Candidatus Ornithobacterium hominis

Scientific classification (Candidatus)
- Domain: Bacteria
- Phylum: Bacteroidota
- Class: Flavobacteriia
- Order: Flavobacteriales
- Family: Weeksellaceae
- Genus: Ornithobacterium
- Species: Ca. Ornithobacterium hominis
- Binomial name: Candidatus Ornithobacterium hominis Salter et al.

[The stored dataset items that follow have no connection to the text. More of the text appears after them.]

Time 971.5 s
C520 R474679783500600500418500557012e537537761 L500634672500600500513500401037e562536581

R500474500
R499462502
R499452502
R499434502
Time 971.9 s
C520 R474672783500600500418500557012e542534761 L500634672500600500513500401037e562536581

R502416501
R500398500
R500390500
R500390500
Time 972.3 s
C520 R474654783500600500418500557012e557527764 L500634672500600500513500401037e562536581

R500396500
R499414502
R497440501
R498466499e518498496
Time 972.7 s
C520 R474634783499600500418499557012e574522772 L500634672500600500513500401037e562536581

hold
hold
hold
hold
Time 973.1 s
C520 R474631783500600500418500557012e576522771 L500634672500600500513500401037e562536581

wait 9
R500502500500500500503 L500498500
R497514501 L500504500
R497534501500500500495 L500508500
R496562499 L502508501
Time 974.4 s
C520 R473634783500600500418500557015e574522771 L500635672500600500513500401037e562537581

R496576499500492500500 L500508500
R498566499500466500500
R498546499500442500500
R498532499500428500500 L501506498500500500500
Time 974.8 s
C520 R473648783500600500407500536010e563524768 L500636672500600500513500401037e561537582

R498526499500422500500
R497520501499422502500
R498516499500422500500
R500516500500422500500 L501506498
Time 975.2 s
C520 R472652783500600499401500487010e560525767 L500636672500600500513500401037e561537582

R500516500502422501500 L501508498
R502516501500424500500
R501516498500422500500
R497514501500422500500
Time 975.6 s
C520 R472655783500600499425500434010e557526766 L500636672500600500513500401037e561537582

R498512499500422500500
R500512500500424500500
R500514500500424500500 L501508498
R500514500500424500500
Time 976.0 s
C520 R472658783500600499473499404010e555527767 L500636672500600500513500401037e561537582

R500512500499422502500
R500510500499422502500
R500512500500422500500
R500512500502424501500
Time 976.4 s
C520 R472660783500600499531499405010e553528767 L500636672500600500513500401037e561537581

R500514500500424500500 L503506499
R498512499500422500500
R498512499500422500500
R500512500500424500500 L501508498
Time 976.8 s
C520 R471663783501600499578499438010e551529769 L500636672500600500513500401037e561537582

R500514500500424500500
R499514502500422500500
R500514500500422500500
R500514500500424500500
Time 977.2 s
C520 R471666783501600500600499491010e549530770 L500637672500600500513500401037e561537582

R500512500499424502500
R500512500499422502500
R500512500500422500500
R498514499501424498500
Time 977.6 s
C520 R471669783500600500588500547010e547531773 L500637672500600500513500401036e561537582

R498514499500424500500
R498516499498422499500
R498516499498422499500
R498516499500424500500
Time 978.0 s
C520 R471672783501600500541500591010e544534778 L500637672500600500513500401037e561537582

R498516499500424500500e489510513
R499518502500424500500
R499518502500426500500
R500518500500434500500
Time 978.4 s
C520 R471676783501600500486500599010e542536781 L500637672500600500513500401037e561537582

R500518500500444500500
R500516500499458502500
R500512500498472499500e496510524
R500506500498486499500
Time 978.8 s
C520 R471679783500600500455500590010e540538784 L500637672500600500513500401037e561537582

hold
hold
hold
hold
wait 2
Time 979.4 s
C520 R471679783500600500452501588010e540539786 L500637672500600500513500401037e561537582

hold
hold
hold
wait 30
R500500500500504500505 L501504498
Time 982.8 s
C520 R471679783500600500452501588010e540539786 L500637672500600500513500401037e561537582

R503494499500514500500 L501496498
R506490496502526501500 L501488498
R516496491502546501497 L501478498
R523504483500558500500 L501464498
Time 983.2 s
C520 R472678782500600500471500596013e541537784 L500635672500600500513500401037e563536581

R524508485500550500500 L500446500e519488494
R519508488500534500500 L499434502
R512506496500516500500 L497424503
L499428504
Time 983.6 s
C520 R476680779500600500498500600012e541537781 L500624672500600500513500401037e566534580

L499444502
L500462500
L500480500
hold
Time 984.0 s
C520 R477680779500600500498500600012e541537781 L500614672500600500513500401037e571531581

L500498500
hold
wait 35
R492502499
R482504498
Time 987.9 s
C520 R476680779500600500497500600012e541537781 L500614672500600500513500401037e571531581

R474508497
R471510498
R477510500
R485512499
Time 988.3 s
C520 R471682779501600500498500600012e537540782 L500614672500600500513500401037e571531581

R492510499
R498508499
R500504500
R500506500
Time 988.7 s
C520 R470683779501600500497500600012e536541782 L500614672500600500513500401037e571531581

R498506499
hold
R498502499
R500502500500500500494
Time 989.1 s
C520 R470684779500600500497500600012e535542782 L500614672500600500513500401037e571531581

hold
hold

= Ornithobacterium hominis =

Species of bacterium

Candidatus Ornithobacterium hominis is a gram-negative bacterial species that colonises the human respiratory tract. Despite being related to the bird pathogen O. rhinotracheale, it is not a zoonosis. It has been detected in microbiome data from people around the world, including The Gambia, Madagascar and Central African Republic, Kenya, Mae La refugee camp in Thailand, rural Venezuela, Australia, and Fiji.

==Detection==

Ca. O. hominis can be identified from its unique 16S rRNA sequence. Alternatively a clinical sample can be tested using a PCR assay targeting either the 16S rRNA gene or the conserved deamidating toxin gene ToxA.

==Culture growth==

Ca. O. hominis may be cultured from clinical specimens such as nasopharyngeal swabs on solid media including blood agar, chocolate agar, or tryptic soy agar. It requires microaerobic conditions and high humidity. Colonies grow slowly in a mixed bacterial sample and may require up to 5 days incubation at 35–37°C. Colonies are pleomorphic, glistening, grey and concave. They range in size from 1 to 3 mm after 48–120 hours incubation.